Gift 48 – Be Kind

Be kind, for everyone you meet is fighting a great battle.

                           – Philo of Alexandria

Dear Rea,

Today I was reminded of something very simple but very important.

I was paying for lunch at a fast food restaurant when I noticed the cashier had little cuts all over her arms.  I looked at her face and right away recognized that look of disillusionment, like as a kid she thought the world was one way, but then grew up and found it was something else.  To be fair, I don’t know her, nor do I know her story.  But those cuts across her arms clearly told of a battle she was in the middle of.

In those few minutes I would have given anything to make her smile even just a little bit.  I wanted to yell “Surprise!

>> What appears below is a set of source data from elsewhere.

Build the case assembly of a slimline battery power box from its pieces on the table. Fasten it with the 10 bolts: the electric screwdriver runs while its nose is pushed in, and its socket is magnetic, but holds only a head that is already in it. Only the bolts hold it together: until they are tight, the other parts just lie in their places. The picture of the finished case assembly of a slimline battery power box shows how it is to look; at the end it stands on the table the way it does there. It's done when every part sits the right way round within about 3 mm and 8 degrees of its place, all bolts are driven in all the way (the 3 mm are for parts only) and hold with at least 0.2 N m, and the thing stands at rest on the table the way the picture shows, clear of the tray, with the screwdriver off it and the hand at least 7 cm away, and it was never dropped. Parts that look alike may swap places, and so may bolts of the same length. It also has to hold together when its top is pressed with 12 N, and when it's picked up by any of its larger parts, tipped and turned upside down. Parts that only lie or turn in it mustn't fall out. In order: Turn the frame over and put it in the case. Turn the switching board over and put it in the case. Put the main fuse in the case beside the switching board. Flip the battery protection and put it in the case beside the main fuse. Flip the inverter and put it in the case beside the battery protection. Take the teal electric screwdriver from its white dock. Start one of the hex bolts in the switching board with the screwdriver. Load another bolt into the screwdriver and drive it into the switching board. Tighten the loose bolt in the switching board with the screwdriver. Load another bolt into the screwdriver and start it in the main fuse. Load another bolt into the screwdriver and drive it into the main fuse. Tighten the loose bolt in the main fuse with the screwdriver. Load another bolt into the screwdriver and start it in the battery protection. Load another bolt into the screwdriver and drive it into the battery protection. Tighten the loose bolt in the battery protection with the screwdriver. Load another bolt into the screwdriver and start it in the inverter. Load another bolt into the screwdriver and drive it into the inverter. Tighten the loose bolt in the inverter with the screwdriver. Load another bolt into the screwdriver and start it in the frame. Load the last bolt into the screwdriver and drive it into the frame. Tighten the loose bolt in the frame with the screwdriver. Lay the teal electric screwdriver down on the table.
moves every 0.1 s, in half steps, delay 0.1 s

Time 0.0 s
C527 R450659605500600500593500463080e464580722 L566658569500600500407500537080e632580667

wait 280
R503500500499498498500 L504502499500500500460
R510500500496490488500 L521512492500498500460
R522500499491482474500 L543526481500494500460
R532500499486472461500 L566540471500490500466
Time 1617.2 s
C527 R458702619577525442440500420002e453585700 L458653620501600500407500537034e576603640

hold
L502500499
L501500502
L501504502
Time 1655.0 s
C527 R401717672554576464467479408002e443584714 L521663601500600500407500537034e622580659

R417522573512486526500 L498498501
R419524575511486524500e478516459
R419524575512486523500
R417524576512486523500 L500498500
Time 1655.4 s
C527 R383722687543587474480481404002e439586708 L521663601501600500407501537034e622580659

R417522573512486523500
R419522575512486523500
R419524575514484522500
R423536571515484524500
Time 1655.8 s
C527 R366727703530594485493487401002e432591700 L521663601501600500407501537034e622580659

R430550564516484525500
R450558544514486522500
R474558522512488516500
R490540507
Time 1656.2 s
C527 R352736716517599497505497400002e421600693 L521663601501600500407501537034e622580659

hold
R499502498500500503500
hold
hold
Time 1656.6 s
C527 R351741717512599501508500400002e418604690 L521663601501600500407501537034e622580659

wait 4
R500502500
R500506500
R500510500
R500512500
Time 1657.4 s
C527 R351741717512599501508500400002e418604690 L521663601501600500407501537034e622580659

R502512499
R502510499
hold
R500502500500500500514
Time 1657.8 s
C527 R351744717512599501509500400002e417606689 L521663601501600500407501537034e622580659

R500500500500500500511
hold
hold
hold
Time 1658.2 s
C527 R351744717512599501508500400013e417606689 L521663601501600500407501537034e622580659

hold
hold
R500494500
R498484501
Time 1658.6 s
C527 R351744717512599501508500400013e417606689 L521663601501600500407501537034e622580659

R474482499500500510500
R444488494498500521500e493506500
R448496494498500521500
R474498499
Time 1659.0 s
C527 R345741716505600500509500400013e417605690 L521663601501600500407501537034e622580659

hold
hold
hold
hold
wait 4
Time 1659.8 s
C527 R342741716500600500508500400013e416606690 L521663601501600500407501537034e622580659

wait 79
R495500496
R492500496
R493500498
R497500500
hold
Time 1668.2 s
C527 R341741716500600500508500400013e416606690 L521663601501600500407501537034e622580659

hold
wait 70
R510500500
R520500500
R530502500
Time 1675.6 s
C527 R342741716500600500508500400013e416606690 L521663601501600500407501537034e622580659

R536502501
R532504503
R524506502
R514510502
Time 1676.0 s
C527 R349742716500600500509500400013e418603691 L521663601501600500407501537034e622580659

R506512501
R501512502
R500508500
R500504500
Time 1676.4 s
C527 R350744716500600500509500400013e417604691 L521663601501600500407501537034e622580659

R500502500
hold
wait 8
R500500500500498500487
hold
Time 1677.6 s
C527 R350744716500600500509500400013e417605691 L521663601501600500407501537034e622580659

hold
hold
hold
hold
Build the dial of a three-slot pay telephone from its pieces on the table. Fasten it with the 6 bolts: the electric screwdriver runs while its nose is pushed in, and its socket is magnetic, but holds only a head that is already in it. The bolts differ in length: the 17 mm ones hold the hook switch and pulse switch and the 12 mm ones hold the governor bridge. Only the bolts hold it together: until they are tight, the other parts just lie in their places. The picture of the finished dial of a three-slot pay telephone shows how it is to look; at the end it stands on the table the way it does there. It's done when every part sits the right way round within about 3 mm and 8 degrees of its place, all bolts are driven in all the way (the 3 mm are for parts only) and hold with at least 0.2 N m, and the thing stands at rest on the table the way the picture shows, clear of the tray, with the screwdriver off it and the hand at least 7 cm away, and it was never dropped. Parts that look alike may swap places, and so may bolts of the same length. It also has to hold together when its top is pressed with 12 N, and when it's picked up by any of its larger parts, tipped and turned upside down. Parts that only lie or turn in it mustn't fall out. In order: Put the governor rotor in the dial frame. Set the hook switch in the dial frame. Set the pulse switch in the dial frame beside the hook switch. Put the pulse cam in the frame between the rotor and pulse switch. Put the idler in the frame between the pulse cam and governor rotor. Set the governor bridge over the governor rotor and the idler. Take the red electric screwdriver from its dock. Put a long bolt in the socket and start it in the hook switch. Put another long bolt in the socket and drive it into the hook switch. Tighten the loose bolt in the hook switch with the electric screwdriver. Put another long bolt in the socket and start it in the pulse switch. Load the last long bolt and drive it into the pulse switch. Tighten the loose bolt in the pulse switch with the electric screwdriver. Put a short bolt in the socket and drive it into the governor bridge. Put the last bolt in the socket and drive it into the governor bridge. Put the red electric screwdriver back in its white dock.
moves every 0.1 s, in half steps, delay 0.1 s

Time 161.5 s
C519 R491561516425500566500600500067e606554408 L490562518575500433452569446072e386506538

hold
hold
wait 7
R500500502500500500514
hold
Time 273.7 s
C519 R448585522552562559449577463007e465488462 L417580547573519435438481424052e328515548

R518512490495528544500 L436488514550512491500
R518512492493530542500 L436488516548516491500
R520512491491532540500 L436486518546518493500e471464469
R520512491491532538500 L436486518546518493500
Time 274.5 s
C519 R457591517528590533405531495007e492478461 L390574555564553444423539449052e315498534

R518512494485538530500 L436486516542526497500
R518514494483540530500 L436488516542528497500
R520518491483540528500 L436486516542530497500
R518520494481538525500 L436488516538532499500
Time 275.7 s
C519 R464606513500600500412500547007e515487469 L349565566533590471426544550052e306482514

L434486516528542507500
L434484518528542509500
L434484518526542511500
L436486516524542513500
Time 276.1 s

I’m you’re 10,000th customer!” and throw confetti and hand her a big check and a puppy.  But I didn’t do those things.  Instead I tried to be extra polite; I looked her in the eyes and said “thank you so much,” when she gave me my food.

I know, I probably should have done the puppy thing.

The funny thing is, there was a guy right in front of me in a shirt and tie.  I couldn’t see his arms, but nothing about his posture or appearance would lead me to think there were cuts on them.  And yet, I’ve been a person just long enough to know that this guy was in the middle of something, too.  Something challenging, maybe even painful.  Just because there were no visible signs of battle doesn’t mean he’s not fighting.  Because if he’s a person, he is/was/will be fighting something.

We all have this tendency to oversimplify people.  That lady driving on my bumper is nothing more than an idiot who deserves to be ran off the road.  That guy at work is a complete jerk.  That kid in my class is a ____________.  We like to imagine others as one-dimensional.  Easily defined in just a word or two. (Ironically, whenever I, say, drive up on someone’s bumper it’s for a very good reason and the person going the speed limit is now the idiot).  But kindness is the opposite.  It’s the ability to see someone as more than they appear and to treat them with respect, dignity, and consideration, acknowledging that being a person can be really hard at times.  And that lady, or that guy, or that kid, is in fact a person.